The GIS utilized, running under Linux, is based on GRASS . It has the following components: on-site workstation, off site workstations, web server and. java implemented web client. GRASS was selected because it is particularly suitable for managing parks and forests and generally large areas. GRASS is freely available, distributed under GNU General Public License, the complete source code is provided allowing modifications of the programs to fulfill special needs, it is maintained and developed by programmers world wide and has a large number of users.

Other programs, all freely available are also used:
WEKA: The Waikato Environment for Knowledge Analysis is a collection of machine learning algorithm for solving real-world data mining problems. It was developed at the University of Waikato, Hamilton, New Zealand. It is freely available and is distributed under GNU General Public License. It has implemented several schemes of classification, like decision trees inducers, naive Bayes, multi-layered perceptron as well as several schemes of numeric prediction and "meta-schemes" like bagging and boosting.
6s is a freely distributed program developed by NASA and used for atmospheric and terrain correction
Xgobi is system for multivariate data visualization. It has been developed at AT&T Labs and Iowa University and is freely available. It is possible to visualize Tasseled Cap Transformations and Parallel Coordinates Representation to be used in Spectral Mixture Analysis.
gstat is a program for the modelling, prediction and simulation of geostatistical data in one, two or three dimensions. It affords variogram modeling and different manners of kriging.
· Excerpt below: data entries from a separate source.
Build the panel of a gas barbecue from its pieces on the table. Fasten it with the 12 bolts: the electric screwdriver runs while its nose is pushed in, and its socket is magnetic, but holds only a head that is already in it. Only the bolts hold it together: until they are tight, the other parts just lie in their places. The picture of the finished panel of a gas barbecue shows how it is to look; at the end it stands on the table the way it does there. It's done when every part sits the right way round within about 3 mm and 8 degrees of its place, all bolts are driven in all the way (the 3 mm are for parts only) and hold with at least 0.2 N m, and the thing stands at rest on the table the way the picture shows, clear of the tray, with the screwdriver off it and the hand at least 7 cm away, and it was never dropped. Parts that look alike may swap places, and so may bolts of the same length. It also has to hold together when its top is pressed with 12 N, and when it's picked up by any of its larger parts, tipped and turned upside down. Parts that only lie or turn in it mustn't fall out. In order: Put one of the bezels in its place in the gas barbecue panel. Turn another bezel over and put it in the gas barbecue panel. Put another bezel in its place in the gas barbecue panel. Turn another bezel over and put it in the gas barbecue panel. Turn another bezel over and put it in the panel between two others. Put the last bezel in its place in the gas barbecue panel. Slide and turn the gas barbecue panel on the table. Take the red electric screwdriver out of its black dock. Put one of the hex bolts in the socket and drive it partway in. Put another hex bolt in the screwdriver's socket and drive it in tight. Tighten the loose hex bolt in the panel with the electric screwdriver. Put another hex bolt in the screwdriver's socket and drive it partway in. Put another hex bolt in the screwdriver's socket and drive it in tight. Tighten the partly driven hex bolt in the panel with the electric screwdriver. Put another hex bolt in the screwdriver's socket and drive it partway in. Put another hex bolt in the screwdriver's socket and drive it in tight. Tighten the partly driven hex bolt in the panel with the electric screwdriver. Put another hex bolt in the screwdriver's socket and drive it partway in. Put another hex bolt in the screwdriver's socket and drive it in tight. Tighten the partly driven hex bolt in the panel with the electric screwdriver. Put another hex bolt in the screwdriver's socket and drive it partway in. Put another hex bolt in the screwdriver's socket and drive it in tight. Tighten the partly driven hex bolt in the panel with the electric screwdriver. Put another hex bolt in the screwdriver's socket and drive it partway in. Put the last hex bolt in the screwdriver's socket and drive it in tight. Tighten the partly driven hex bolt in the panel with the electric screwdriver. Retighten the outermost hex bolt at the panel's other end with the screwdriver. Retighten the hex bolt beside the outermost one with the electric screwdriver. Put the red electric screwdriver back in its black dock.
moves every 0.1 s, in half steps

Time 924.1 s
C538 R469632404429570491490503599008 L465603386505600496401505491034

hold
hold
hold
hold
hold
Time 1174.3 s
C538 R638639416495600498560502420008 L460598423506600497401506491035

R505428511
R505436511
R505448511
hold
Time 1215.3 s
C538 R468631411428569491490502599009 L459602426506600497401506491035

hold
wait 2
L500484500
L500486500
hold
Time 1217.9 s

It is freely distributed under the GNU General Public License.

Other programs are being developed internally like the Java GIS Client and the Spectral Mixture Analysis program.

Existing Cartography and Digital Maps
The following cartography (duly registered and rectified) is used: IBGE Topographic maps 1:250.000 and Levantamento Planinimetrico do Xixuaú 1:50.000 as well as the following digital maps: DCW, GT003.0, HYDRO 1 K, GDEM,

Remotely sensed data
Time series spectral data from Landsat TM-5, Landsat TM-7 , Envisat MERIS, as well as
SAR data from ERS-1 ERS-2 Envisat and JERS-1 are used.
The satellite imagery is registered and rectified the expected accuracy being 10 meters. Atmospheric correction is made using the freely available program 6s. The shadows caused by geographic features are cancelled with the help of DEM data. obtained from IBGE 250:000 topographic maps and from GT003 and GDEM digital maps Clouds and clouds shades are masked

Higher spectral resolution provides better classification of the land cover and thus full use must be made of the new instruments with higher spectral resolution such as Envisat MERIS. These however have low spatial resolution and thus should be fused with the higher spatial resolution of LANDSAT yet conserve the spectral content. Landsat 7 also has a panchromatic band at 15 meters resolution that could be used to sharpen the low spatial resolution data and the thermal data.
The fusion of the data from different spectral and space resolution of MERIS and LANDSAT including the latter thermal band and panchromatic band is performed using the Multisensor Multiresolution Technique (MMT) (Zhukov et al., 1999) (Minghelli-Roman et al., 2001).
In this way all spectral data can be sharpened to the 15 meters spatial resolution of the LANDSAT panchromatic band .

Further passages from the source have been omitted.